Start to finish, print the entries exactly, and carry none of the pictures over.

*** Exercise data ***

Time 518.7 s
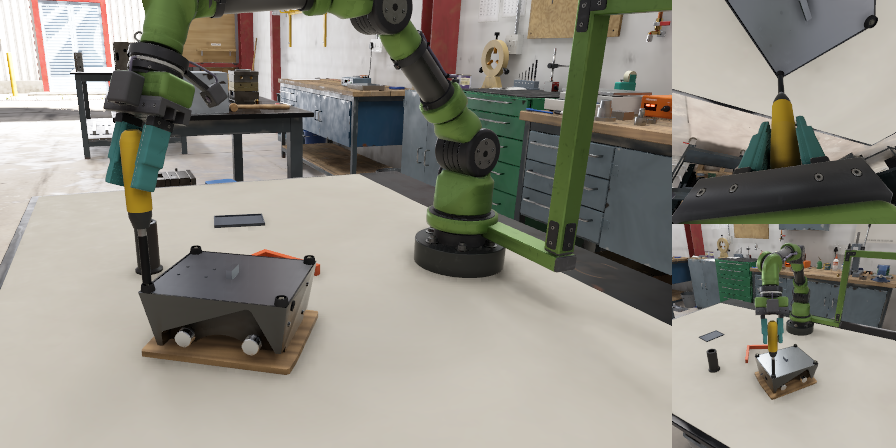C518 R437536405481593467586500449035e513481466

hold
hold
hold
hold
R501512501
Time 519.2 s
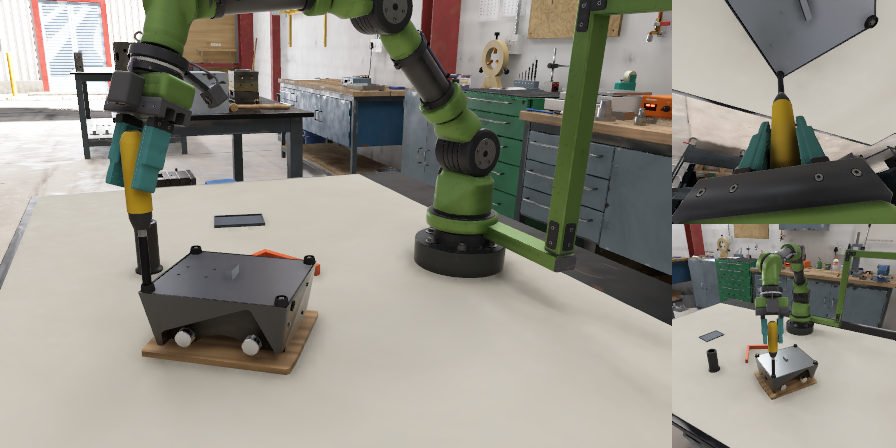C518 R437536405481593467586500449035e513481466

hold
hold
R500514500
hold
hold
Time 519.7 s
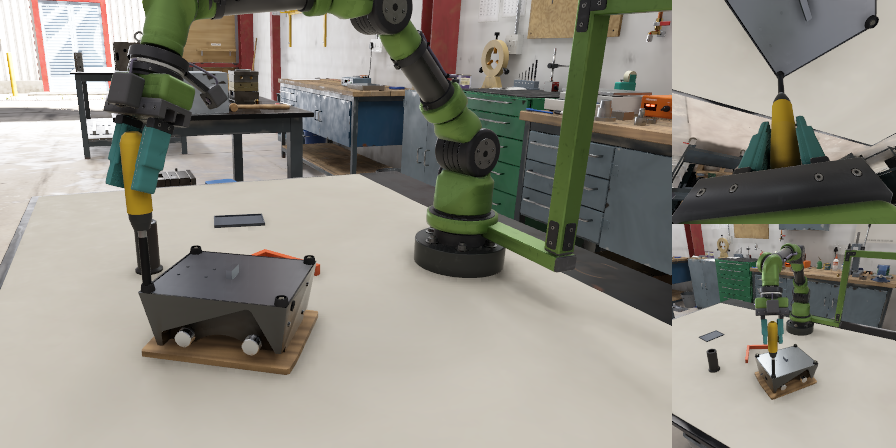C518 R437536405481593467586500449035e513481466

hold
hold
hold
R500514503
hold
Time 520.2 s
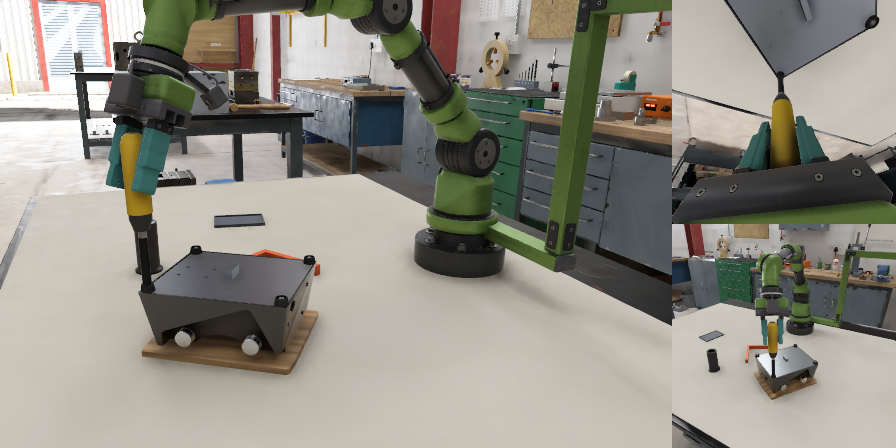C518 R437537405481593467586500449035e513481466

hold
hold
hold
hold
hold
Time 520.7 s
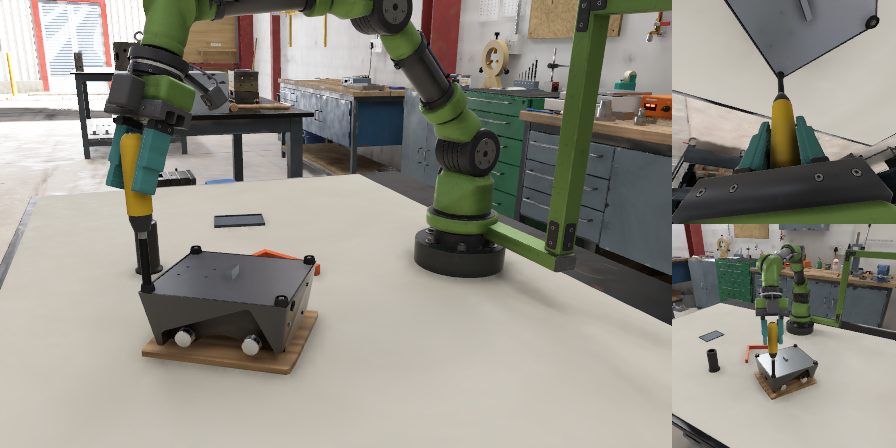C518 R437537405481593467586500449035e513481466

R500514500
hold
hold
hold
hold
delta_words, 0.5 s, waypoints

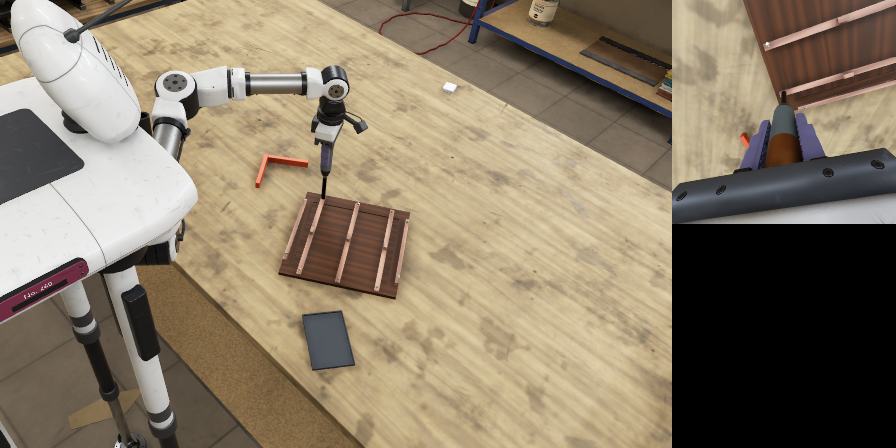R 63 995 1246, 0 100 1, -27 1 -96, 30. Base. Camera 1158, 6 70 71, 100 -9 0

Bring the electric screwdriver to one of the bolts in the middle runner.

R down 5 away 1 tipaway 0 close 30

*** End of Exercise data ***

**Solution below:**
Time 518.7 s
C518 R437536405481593467586500449035e513481466

hold
hold
hold
hold
R501512501
Time 519.2 s
C518 R437536405481593467586500449035e513481466

hold
hold
R500514500
hold
hold
Time 519.7 s
C518 R437536405481593467586500449035e513481466

hold
hold
hold
R500514503
hold
Time 520.2 s
C518 R437537405481593467586500449035e513481466

hold
hold
hold
hold
hold
Time 520.7 s
C518 R437537405481593467586500449035e513481466

R500514500
hold
hold
hold
hold
delta_words, 0.5 s, waypoints

R 63 995 1246, 0 100 1, -27 1 -96, 30. Base. Camera 1158, 6 70 71, 100 -9 0

Bring the electric screwdriver to one of the bolts in the middle runner.

R down 5 away 1 tipaway 0 close 30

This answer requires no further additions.